Re: RFC/Pull Request: Refs db backend

Jeff King <peff@xxxxxxxx> · Wed, 24 Jun 2015 05:49:20 -0400

On Tue, Jun 23, 2015 at 11:09:40PM -0700, Shawn Pearce wrote:

> Yes. $DAY_JOB's DFS implementation never expires reflogs, allowing it
> to be used as a history to inspect what happened. Its been useful a
> couple of times to investigate and recover from a few accidental
> deletions.
> 
> Once you never expire reflog records you now have to consider at what
> point do you stop paying attention to the reflog entries for graph
> reachability during repack and fsck. Users still expect to be able to
> force push or delete a branch and have a set of objects disappear from
> the repository.

Yeah, we face this problem at GitHub. We actually write every single ref
write to $GIT_DIR/audit_log, which is essentially a reflog with the
refname prepended. The key, though, is that it isn't ever _read_ by git
for reachability. So it becomes an immutable log of what happened, and
we can happily prune the reflog to drop objects.

In a log-structured ref storage world, I think I'd include a single bit
per entry for "use this for reachability". Then you could "soft-expire"
reflog entries by dropping their reachability bit, but still retain them
in your audit_log. The alternative is to just copy the entries to an
archival log.

> There are some issues with append. Before appending we would need to
> verify the last record actually ends with an LF. If there was a power
> failure and only part of the last record wrote, you can't append
> without that record separator in place.

Yeah, I think that is straightforward. You have to take a lock on the
whole log anyway, so it's OK to "fixup" the previous entry.

> If that last record was truncated, and an LF was wedged in to do a new
> append, we can't trust that intermediate record. A CRC at the end of
> the record might make it safer to know the record is intact or bogus
> due to an earlier failed write that wasn't completed.

I suspect you could get by with just realizing that the entry doesn't
parse (that's what we do now for reflogs). But the idea of per-entry
consistency checks is appealing. You could also include the CRC for the
"previous" entry (remember that we would probably have a back-pointer to
some byte offset to say "this is the current ref state that I am
building on"). Then you can walk back the whole chain to know that it
hasn't been damaged.

If you want to get very fancy, replace your CRC with a cryptographically
strong hash, and you've just reinvented a blockchain. :)

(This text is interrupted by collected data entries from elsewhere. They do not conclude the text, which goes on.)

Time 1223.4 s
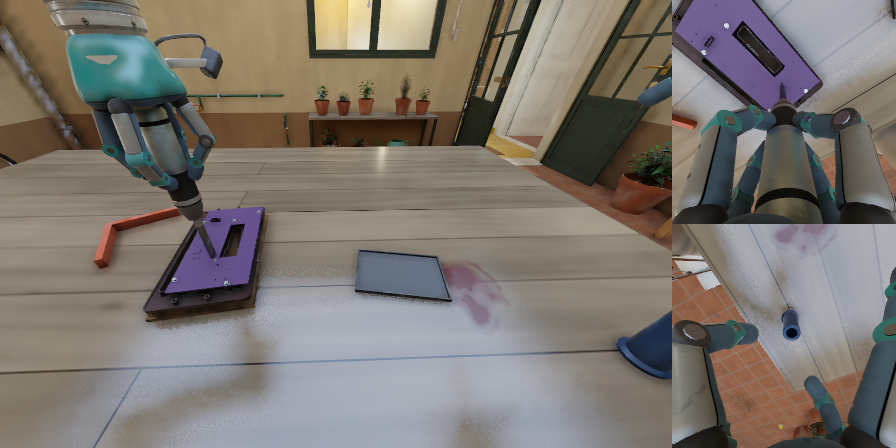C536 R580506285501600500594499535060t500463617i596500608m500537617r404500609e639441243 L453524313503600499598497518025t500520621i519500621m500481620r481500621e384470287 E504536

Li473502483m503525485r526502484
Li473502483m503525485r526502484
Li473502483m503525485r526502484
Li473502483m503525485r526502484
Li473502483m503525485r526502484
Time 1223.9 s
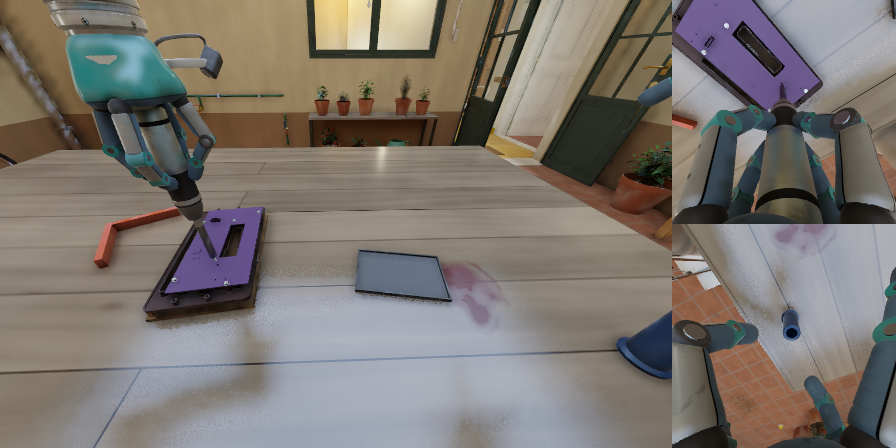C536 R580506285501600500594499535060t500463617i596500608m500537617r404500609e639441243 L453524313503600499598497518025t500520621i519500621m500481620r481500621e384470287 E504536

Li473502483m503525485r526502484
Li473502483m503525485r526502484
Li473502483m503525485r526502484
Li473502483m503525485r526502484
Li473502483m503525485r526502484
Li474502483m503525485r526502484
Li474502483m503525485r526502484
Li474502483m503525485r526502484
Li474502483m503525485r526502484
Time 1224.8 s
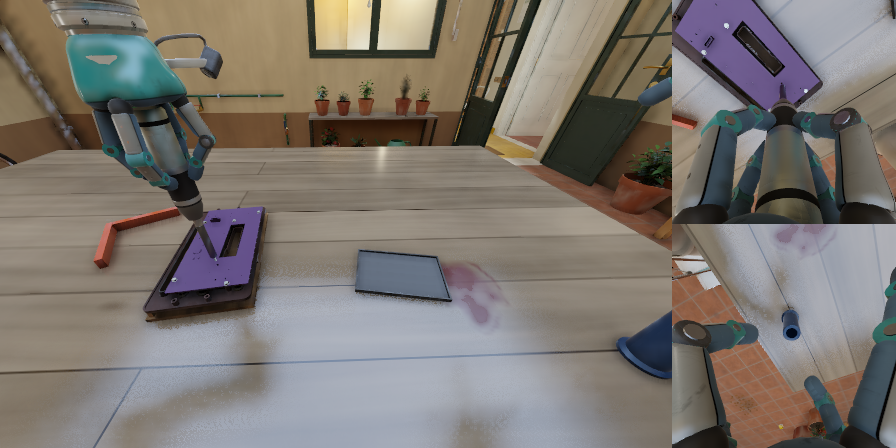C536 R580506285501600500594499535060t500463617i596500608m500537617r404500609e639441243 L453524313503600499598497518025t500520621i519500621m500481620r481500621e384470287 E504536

> What about the case of never expiring the reflog? This log would grow
> forever. You may eventually need to archive old sections of it (e.g. 1
> year ago?) to maintain an audit log, while keeping the "latest" entry
> for each ref to rebuild the index.

Yeah, that's certainly an option. I'd say that's somewhat outside the
scope of git. If git provides the ability to prune entries completely
(i.e., what "reflog expire" does now) and to soft-expire them, then that
is enough for anyone to build whatever sort of archival system they want
(e.g., soft-expire for reachability as desired, and then occasionally
"git reflog show >your-archive && git reflog expire").

> +1 to always storing the peeled value. This was a major improvement
> for $DAY_JOB's Git servers as peeling tags on the fly can be costly
> when your storage is something remote, such as NFS. Unfortunately the
> current wire protocol demands peeled information to serve a ref
> advertisement.

Even on good disks, it makes the initial ref advertisement from
git-upload-pack _way_ cheaper, because we don't have to actually touch
the object database at all. It's basically just blitting out the
packed-refs file.

> One thing we do is always peel all refs. We record a bit to state its
> been peeled, but there is no peeled value because the ref is pointing
> to a non-tag object (e.g. refs/heads/master points to a commit).

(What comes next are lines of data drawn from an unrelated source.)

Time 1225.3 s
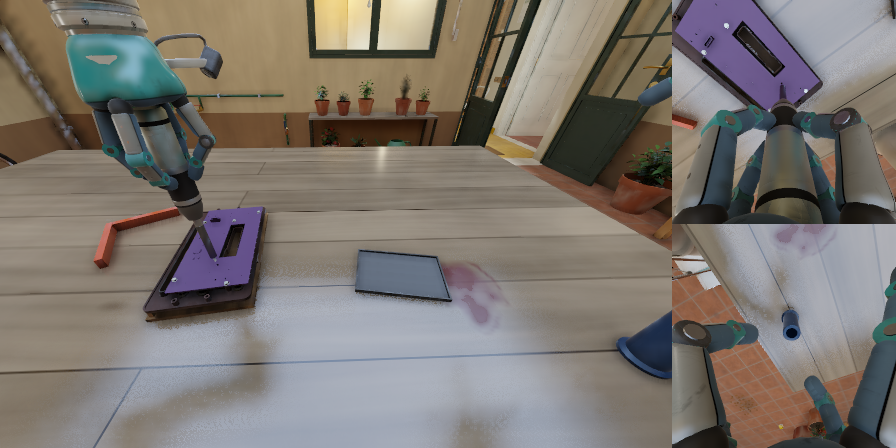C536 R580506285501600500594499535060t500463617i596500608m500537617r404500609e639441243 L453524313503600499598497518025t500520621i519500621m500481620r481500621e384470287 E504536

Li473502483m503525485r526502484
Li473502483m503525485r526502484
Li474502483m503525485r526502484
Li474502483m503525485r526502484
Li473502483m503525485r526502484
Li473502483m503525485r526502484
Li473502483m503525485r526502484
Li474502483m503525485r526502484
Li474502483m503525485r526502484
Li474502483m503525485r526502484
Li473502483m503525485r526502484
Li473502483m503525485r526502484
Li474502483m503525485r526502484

Yeah, since c29c46f (pack-refs: add fully-peeled trait, 2013-03-18) we
implicitly do this in packed-refs; if there's no peel line after the
entry, it cannot be peeled. We could do the same here, but I think I
favor being more implicit (I'd probably add a few bits of "flags" to
each entry, and this could be one such flag).

> Updating the index on updates to a ref would be costly, as its O(N).

It depends how you implement the index. A straight text index would be
O(N). Replacing the index with a real key/value store should be very
fast. But unless we are going to write our own, that's going to
introduce a dependency (possibly one we can ship as we do with xdiff,
but the whole JGit thing is an open question).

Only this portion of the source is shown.